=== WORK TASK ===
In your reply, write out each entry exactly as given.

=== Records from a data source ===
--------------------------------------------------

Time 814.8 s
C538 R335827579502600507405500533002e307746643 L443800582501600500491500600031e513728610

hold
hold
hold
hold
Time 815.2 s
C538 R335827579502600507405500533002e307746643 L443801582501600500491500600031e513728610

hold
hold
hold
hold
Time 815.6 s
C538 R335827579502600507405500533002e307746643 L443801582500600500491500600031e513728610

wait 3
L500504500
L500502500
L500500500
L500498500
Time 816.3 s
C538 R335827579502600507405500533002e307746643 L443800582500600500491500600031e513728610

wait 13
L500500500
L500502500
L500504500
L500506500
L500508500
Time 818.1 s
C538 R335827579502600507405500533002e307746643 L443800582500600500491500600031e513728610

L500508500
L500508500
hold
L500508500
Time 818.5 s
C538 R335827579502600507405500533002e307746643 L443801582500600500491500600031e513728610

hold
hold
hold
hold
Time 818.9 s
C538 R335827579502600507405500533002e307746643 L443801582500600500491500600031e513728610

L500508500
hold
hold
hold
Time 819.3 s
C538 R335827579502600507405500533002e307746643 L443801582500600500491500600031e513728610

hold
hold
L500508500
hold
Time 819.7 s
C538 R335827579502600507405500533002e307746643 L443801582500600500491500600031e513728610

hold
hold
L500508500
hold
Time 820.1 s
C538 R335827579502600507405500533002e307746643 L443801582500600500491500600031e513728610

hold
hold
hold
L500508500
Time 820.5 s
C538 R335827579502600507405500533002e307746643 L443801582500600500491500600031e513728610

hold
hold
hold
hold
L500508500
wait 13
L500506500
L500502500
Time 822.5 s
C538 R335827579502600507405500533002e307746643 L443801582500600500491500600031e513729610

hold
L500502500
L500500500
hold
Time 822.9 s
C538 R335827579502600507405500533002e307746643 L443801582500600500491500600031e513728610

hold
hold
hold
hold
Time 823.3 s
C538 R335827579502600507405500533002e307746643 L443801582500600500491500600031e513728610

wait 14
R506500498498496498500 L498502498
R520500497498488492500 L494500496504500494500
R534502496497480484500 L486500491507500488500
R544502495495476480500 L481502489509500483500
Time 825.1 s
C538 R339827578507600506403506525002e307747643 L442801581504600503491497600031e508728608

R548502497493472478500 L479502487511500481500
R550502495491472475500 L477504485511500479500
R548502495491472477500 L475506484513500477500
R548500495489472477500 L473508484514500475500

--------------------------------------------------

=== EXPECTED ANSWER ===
Time 814.8 s
C538 R335827579502600507405500533002e307746643 L443800582501600500491500600031e513728610

hold
hold
hold
hold
Time 815.2 s
C538 R335827579502600507405500533002e307746643 L443801582501600500491500600031e513728610

hold
hold
hold
hold
Time 815.6 s
C538 R335827579502600507405500533002e307746643 L443801582500600500491500600031e513728610

wait 3
L500504500
L500502500
L500500500
L500498500
Time 816.3 s
C538 R335827579502600507405500533002e307746643 L443800582500600500491500600031e513728610

wait 13
L500500500
L500502500
L500504500
L500506500
L500508500
Time 818.1 s
C538 R335827579502600507405500533002e307746643 L443800582500600500491500600031e513728610

L500508500
L500508500
hold
L500508500
Time 818.5 s
C538 R335827579502600507405500533002e307746643 L443801582500600500491500600031e513728610

hold
hold
hold
hold
Time 818.9 s
C538 R335827579502600507405500533002e307746643 L443801582500600500491500600031e513728610

L500508500
hold
hold
hold
Time 819.3 s
C538 R335827579502600507405500533002e307746643 L443801582500600500491500600031e513728610

hold
hold
L500508500
hold
Time 819.7 s
C538 R335827579502600507405500533002e307746643 L443801582500600500491500600031e513728610

hold
hold
L500508500
hold
Time 820.1 s
C538 R335827579502600507405500533002e307746643 L443801582500600500491500600031e513728610

hold
hold
hold
L500508500
Time 820.5 s
C538 R335827579502600507405500533002e307746643 L443801582500600500491500600031e513728610

hold
hold
hold
hold
L500508500
wait 13
L500506500
L500502500
Time 822.5 s
C538 R335827579502600507405500533002e307746643 L443801582500600500491500600031e513729610

hold
L500502500
L500500500
hold
Time 822.9 s
C538 R335827579502600507405500533002e307746643 L443801582500600500491500600031e513728610

hold
hold
hold
hold
Time 823.3 s
C538 R335827579502600507405500533002e307746643 L443801582500600500491500600031e513728610

wait 14
R506500498498496498500 L498502498
R520500497498488492500 L494500496504500494500
R534502496497480484500 L486500491507500488500
R544502495495476480500 L481502489509500483500
Time 825.1 s
C538 R339827578507600506403506525002e307747643 L442801581504600503491497600031e508728608

R548502497493472478500 L479502487511500481500
R550502495491472475500 L477504485511500479500
R548502495491472477500 L475506484513500477500
R548500495489472477500 L473508484514500475500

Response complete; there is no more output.